Jamaica insists on health guidelines in stand-off with cruise companyTuesday, March 03, 2020
Jamaica's health authorities last night reiterated that interim guidelines relating to the admittance of cruise ships to the island's ports have been drafted and circulated to The Port Authority of Jamaica and relevant agencies.
The measures were outlined by the Ministry of Health and Wellness in light of what appears to be a disagreement between Jamaica and Carnival Cruises over the guidelines implemented in wake of the coronavirus (COVID-19) outbreak.
The ministry, in a news release, pointed out that under the guidelines, any passenger or crew who has travelled, within the last 14 days, to any country for which a landing restriction is in place will not be allowed to disembark.
“The decision to grant these privileges to other passengers or crew will be dependent on a review of ill persons on-board for a determination as to whether their symptoms include fever and/or respiratory illnesses, either at the time of arrival in Jamaican waters or during the cruise,” the ministry said.
The news release followed a report published by Cruise Law News that Jamaica and the Cayman Islands had informed two Carnival cruise ships that they are prohibited from calling on ports in both countries over concerns with COVID-19.
Cruise Law News said it was reporting information coming from crew members and passengers on the Carnival Freedom and Carnival Horizon who wished to remain anonymous.
According to Cruise Law News, passengers on the Carnival Freedom were notified yesterday around noon that they will not be permitted to go ashore in Jamaica or the Cayman Islands during their cruise, which left Galveston, Texas, on Sunday.
“The ship was scheduled to call on Montego Bay, Jamaica, on Wednesday, March 4, and George Town, Grand Cayman, on Thursday, March 5,” Cruise Law News reported.

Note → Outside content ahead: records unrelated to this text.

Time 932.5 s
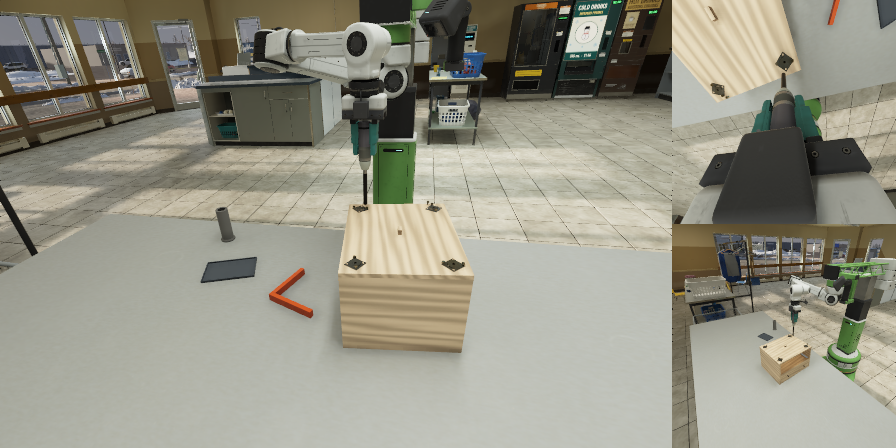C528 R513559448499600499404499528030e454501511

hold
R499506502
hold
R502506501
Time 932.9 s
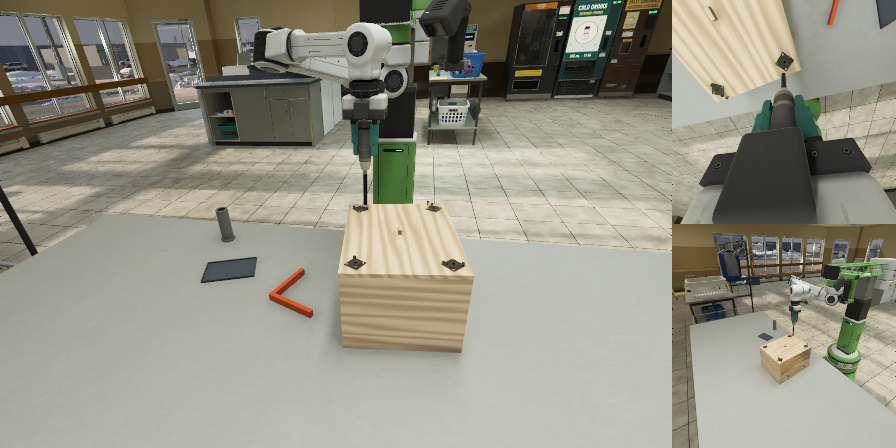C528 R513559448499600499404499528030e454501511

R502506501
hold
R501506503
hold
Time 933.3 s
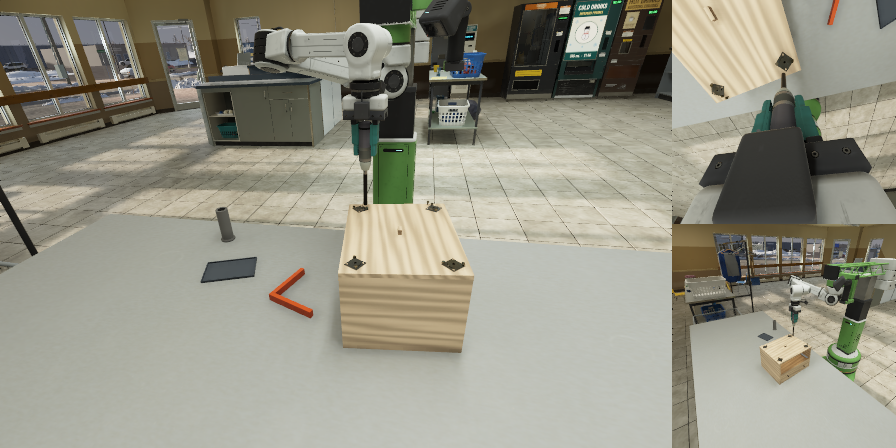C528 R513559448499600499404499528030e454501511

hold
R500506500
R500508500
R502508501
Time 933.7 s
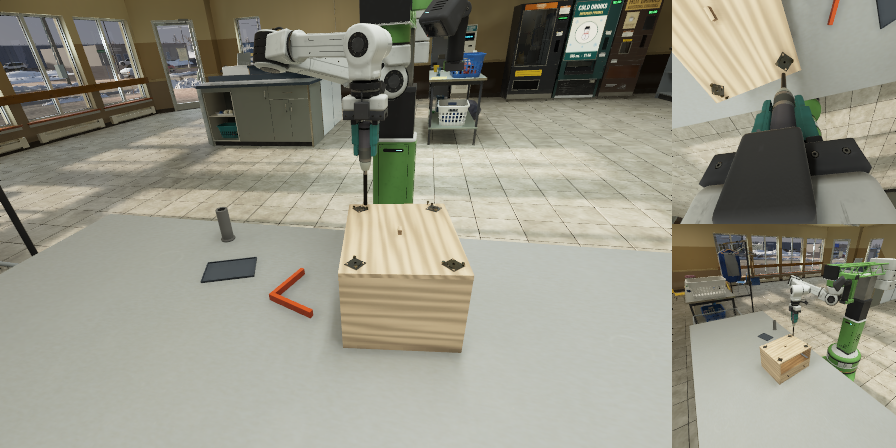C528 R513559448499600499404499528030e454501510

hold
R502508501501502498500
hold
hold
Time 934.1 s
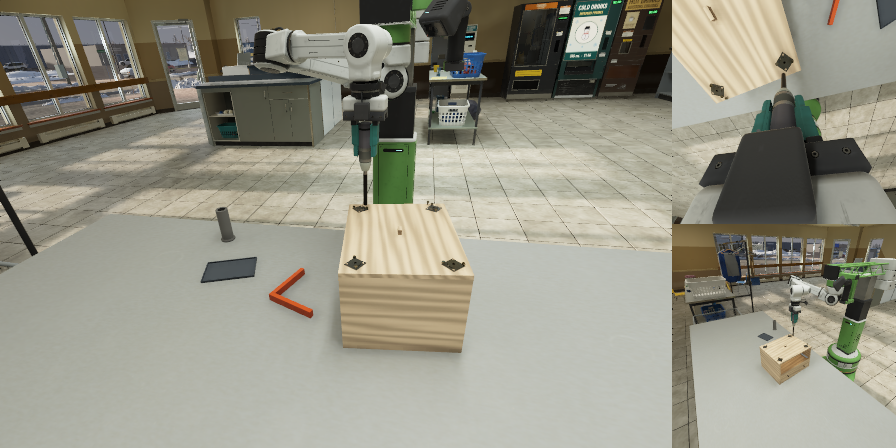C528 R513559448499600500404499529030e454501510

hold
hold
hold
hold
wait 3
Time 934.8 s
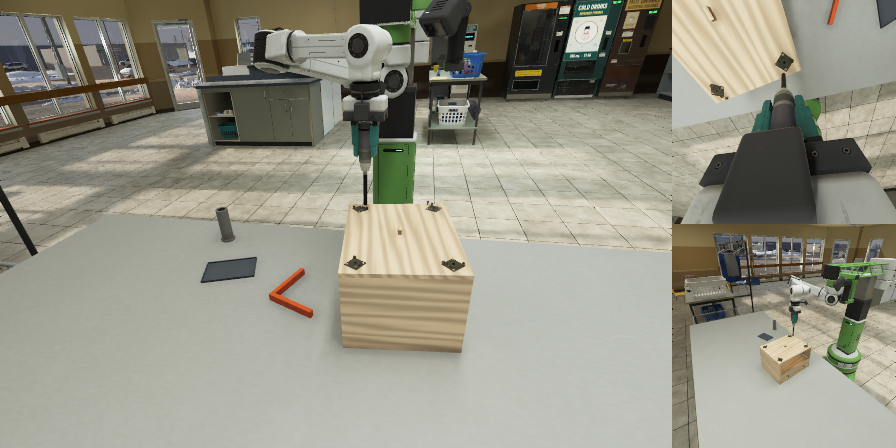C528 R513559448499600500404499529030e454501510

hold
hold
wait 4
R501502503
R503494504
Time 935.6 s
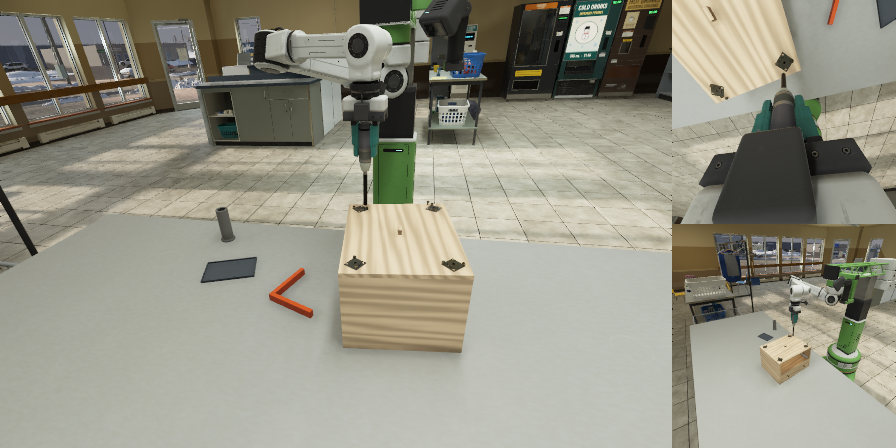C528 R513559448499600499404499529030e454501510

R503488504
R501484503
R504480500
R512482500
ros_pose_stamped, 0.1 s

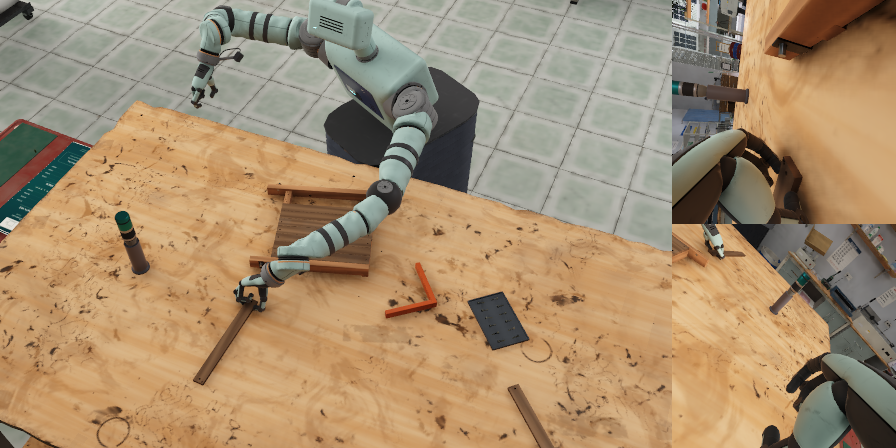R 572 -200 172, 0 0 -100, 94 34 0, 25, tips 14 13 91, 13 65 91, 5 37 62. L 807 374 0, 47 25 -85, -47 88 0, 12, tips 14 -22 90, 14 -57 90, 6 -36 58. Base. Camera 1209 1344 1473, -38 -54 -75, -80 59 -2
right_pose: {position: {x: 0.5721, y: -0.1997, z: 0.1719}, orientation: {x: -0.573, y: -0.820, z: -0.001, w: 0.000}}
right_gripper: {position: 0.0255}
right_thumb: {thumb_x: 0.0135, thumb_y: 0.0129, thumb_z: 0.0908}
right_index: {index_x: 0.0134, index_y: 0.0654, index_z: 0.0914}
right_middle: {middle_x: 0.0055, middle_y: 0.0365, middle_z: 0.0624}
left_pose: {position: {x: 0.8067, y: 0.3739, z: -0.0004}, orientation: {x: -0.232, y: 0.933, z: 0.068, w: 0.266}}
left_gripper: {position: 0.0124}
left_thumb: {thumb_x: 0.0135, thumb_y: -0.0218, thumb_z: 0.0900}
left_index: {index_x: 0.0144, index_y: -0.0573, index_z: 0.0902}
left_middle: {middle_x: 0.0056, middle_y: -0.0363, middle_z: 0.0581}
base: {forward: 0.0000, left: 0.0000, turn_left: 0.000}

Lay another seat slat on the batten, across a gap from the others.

“These countries also notified the Carnival Horizon that passengers and crew will not be permitted ashore in these countries,” the publication said, pointing out that the Carnival Horizon left Miami, Florida, on March 1. It was scheduled to call on Ocho Rios, Jamaica, yesterday and George Town, Grand Cayman, tomorrow.
But last night health authorities in Jamaica said that Jamaica had communicated with the cruise lines, through The Port Authority, all the information needed for assessment and to make a decision on whether to allow the ships to dock include providing a copy of the medical logs since the start of the voyage; that cruise lines should insist that all individuals with illnesses report to the ship's medical facility for treatment; that travel history, temperatures, and the presence or absence of respiratory symptoms be recorded and submitted for review.
Additionally, a travel history for all individuals in the medical log must be taken for all who present to the ship's medical facility; and that anyone who has a fever and/or respiratory symptoms who has been in a country where there is transmission of COVID-19 should be immediately isolated and close contacts quarantined in keeping with the World Health Organization's document on management of public health risks on ships.
Also, a temperature log is required of all individuals, including within the last 24 hours prior to arrival, travelling from the countries with travel restrictions within the past 14 days. Jamaica recommends that individuals with a travel history to countries with transmission of COVID-19 be monitored on-board as if in-home/self-quarantine.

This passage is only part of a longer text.